In Deutschland, das ist unbestritten, denn es gibt niemanden, der es bestreiten würde, weil es auch niemanden gibt, der es behauptet, gibt es zuwenig Hirntote. Hirntote sind Leute, die ihre Organe zu Transplantationszwecken an die Transplantationsbörse bringen, bzw. umgekehrt: Vorraussetzung für eine Registrierung an der Transplantationsbörse ist der Hirntod. Ohne Hirntod können die wertvollen Organe nicht in den Handel gelangen, was schade ist, denn die Nachfrage ist groß. Die Transplantationsindustrie läuft untertourig. Das kann einer Regierung nicht egal sein.
Zwar steigt die Zahl der Menschen, die bereit sind, der Börse ihre Organe zur Verfügung zu stellen, aber das allein genügt nicht. Sie müssen darüber hinaus auch hirntot sein. Und da liegt die Crux begraben: wann ist einer hirntot? Es ist nicht so einfach FESTZUSTEllen.
Pardon, ich war an die Feststelltaste geraten.
Die Regierung will es sich nun einfacher machen: die Krankenkassen sollen es rauskriegen. Sie sollen die Versicherten alle naslang anschreiben und fragen, ob sie schon hirntot sind oder nicht. Versicherte sind Leute, die über ein Depot mit börsenhandelsfähigen Organen verfügen. Ziel der Aktion ist es zwar nicht, den Versicherten zur Aufgabe seines Depots zu zwingen, Ziel ist es aber, daß jeder Versicherte wenigstens einmal im Leben darüber nachdenkt, welche Werte er mit da ständig mit sich herumträgt.

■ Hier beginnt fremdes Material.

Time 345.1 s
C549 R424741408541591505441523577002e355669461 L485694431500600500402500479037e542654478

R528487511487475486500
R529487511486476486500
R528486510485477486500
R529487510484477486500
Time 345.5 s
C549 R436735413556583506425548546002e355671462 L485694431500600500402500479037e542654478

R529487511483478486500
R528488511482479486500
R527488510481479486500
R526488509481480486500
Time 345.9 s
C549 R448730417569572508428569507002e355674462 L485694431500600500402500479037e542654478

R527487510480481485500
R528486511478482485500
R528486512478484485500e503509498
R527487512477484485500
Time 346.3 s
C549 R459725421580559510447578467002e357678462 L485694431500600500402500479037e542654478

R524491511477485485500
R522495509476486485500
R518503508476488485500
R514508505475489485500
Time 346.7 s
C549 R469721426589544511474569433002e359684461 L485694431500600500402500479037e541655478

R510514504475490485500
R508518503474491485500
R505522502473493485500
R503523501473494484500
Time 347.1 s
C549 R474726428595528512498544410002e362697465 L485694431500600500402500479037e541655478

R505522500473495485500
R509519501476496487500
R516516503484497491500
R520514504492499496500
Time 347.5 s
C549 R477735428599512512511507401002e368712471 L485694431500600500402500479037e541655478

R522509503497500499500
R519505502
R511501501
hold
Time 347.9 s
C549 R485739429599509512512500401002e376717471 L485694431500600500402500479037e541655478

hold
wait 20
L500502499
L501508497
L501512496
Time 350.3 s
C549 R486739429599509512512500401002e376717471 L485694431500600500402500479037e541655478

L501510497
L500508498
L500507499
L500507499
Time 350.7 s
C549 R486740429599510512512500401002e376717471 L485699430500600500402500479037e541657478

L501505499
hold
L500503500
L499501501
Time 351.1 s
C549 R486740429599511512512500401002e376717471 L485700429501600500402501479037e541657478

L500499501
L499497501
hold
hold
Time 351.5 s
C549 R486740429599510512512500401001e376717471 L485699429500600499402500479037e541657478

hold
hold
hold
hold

Die ihm aber gar nicht gehören. Denn sein Leben ist ihm nur geliehen, unverfügbar im Urgrund allen Seins wurzelnd, wie auch sein Körper und sein Depot. Daher verfügt er auch über das Aufenthaltsbestimmungsrecht für die Organe in seinem Depot nur temporär, denn nach seinem Hirntot gehört es rechtens wieder der Ethik-Kommision der Bundesregierung, dem Urgrund aller Moral.
Ein Zwang zur Antwort ist aber dennoch nicht vorgesehen. Die Regierung setzt auf die sogenannte Zustimmungslösung, bei der der Versicherte solange genervt wird, bis er entweder hirntot ist oder wenigstens sagt, daß er hirntot sei. In dem Fall wird davon auszugehen sein, daß er die Wahrheit sagt.
In anderen Ländern, in denen teilweise andere Sitten herrschen, gibt es die Unsitte der Widerspruchslösung. Bei der wird davon ausgegangen, daß der Versicherte a priori erst einmal hirntot ist. Nur wenn er dem widerspricht, zieht man widerstrebend in Betracht, daß es auch anders sein könnte. Alle Vierteljahre muß der Versicherte dann einen Börsenbericht einreichen, aus dem hervorgeht, daß er sich immer noch zu den Lebenden rechnet, und wie lange noch.